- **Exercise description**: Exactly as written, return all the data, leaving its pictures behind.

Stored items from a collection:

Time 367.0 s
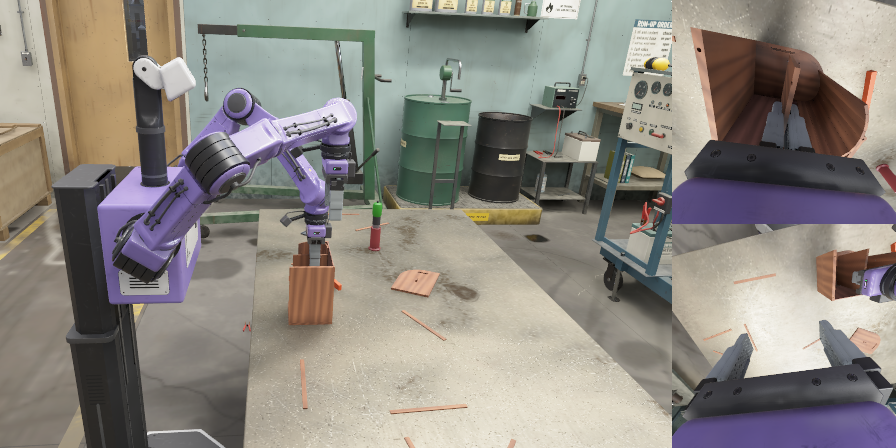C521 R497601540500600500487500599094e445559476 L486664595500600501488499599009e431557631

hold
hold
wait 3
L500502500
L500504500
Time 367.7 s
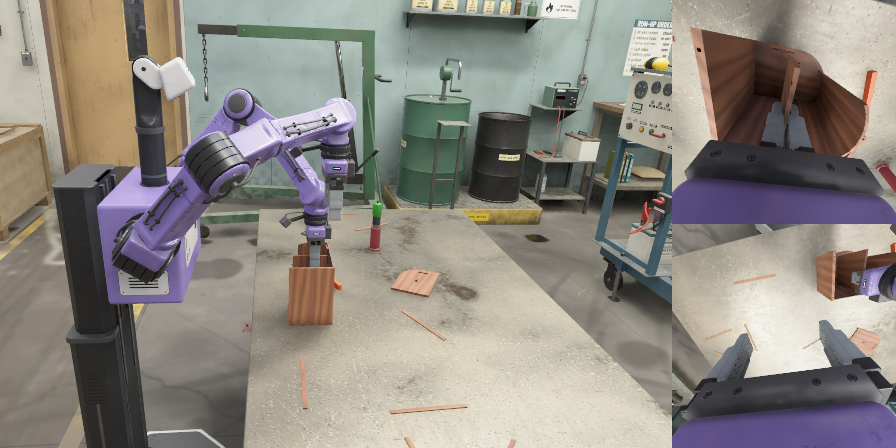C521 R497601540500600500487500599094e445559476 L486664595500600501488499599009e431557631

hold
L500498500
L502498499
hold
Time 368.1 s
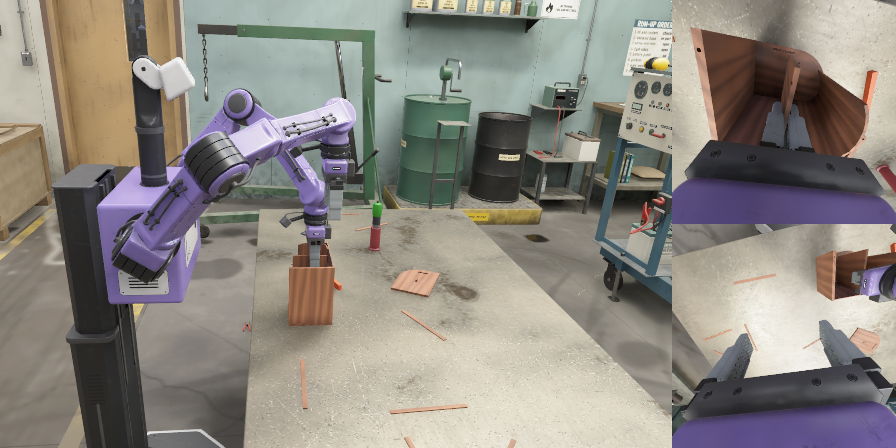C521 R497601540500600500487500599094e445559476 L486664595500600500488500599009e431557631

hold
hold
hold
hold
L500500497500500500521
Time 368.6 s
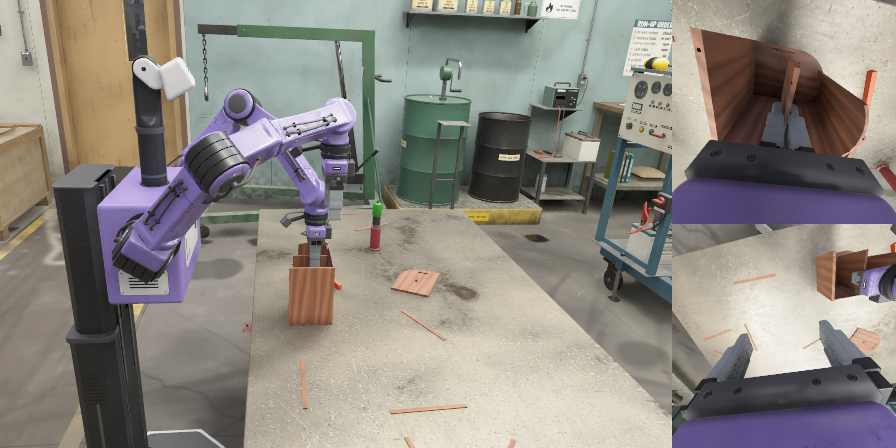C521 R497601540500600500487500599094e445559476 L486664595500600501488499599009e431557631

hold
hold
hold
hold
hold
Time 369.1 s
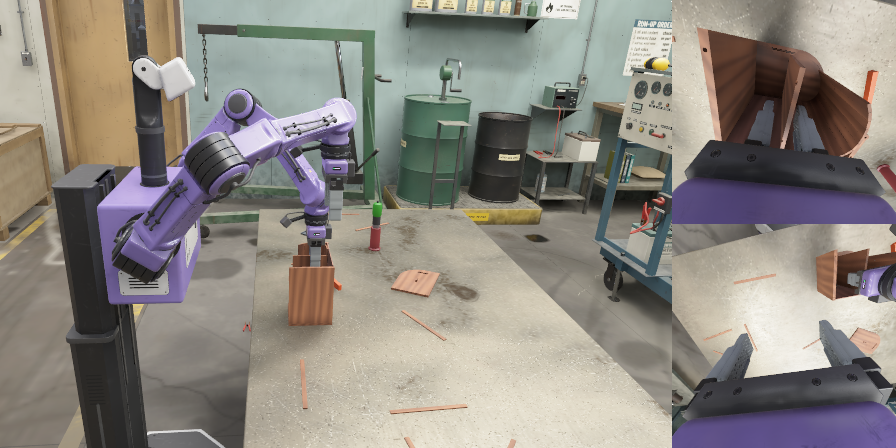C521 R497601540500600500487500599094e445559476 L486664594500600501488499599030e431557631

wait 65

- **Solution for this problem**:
Time 367.0 s
C521 R497601540500600500487500599094e445559476 L486664595500600501488499599009e431557631

hold
hold
wait 3
L500502500
L500504500
Time 367.7 s
C521 R497601540500600500487500599094e445559476 L486664595500600501488499599009e431557631

hold
L500498500
L502498499
hold
Time 368.1 s
C521 R497601540500600500487500599094e445559476 L486664595500600500488500599009e431557631

hold
hold
hold
hold
L500500497500500500521
Time 368.6 s
C521 R497601540500600500487500599094e445559476 L486664595500600501488499599009e431557631

hold
hold
hold
hold
hold
Time 369.1 s
C521 R497601540500600500487500599094e445559476 L486664594500600501488499599030e431557631

wait 65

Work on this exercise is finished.